Danny and the Delphi Community

Danny Thorpe has been in Borland for many years, doing Q&A work on the early releases of Delphi and then moving to R&D working mostly on the compiler. If the core of the compiler (even the Win32 one) was already there when he got in charge, as far as I know he did a lot of the work on the Kylix compiler and on the marvellous integration of the Delphi language with the .NET architecture (which is, I'm repeating myself, almost unbelievable). He was also behind the recent Win32 language updates, although other developers (including Tagawa-san) have probably written the actual internal code.

Danny has also been a very good conference and user group speaker (at the beginning I could get a little lost following him, he has become a much better speaker in recent years). His presence on the newsgroups was not frequent, but very competent and relevant (and even patient).

He is also one of the people my Mastering Delphi books owe most, as he was the tech reviewer of 4 or 5 different editions, providing a lot of technical details and insight of the product, and fixing tons of errors in the book. He actually even wrote one of the best and most technical Delphi books ever, Delphi Component Design, a tome that is really very hard to find these days.

Danny joined Google

Danny Thorpe can be considered on of the key developers of Delphi. So we'll miss him. But, as someone was mentioning in the Borland newsgroups, it is good to know he's moving after many years to find new challanges, not because Delphi is in trouble.

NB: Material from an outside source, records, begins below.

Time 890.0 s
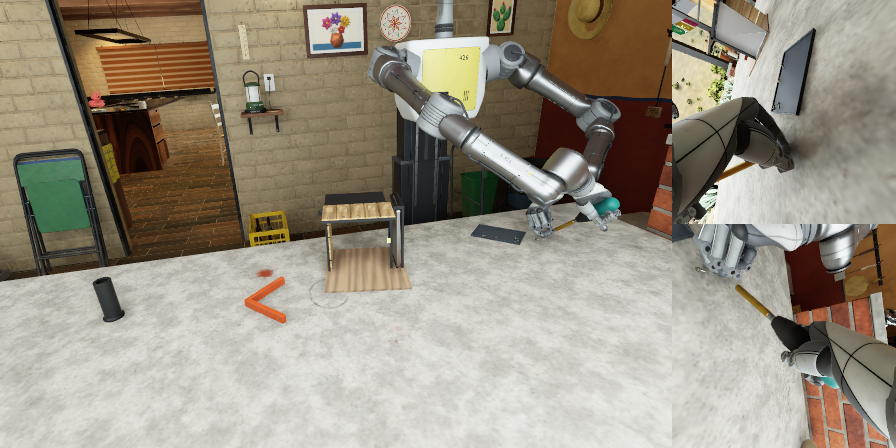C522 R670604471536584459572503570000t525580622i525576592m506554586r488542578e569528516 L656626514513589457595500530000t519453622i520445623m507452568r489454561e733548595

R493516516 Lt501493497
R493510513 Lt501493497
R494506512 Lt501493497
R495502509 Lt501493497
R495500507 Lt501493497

By the way, Danny has joined Google to work on the Firefox browser from the Mozilla foundation. The the foundation is not rich, so they use developers from "sponsoring companies" and Google is one of them. As they are investing heavily in web applications, they need to make sure there is at least a popular browser that complies with all of the standards, and that no one can makes changes that break someone else web sites.

As he told me (over email) "Google obviously should be (and is) concerned that Microsoft will use IE 7 to direct traffic away from Google search. It seems unlikely that IE7 will provide a simple and easy way to direct search queries to search engines other than MSN, so Google can counter that by backing and promoting vendor-neutral alternatives such as Firefox. It's not so much about the browser itself as the Internet platform / services that the browser goes to".

Farewell

Now I was really surprise these news (that was whispered at Borcon) didn't become public earlier. I'm also quite happy that the early reactions on the newsgroups (here and here) seem to be reasonable. In the past, when key Delphi people had left Borland there was a huge turmoil. Probably, the fact one goes to Google and not to Microsoft does make a difference, after all.

So again, thanks a lot Danny for all you have done for the Delphi community... and good luck with the development of the application I use most after Delphi, Firefox (see my recent post on software I use). It's is nice to know it will get even better, now... and, hey, Danny, keep in touch with the community!

Update (Dec 9)

Danny has now posted on Borland forums about his job change, providing more details... including the fact that Microsoft contacted him. He states clearly that it was not about money but opportunity and that he helped re-organize the Delphi Team to cope with his absence.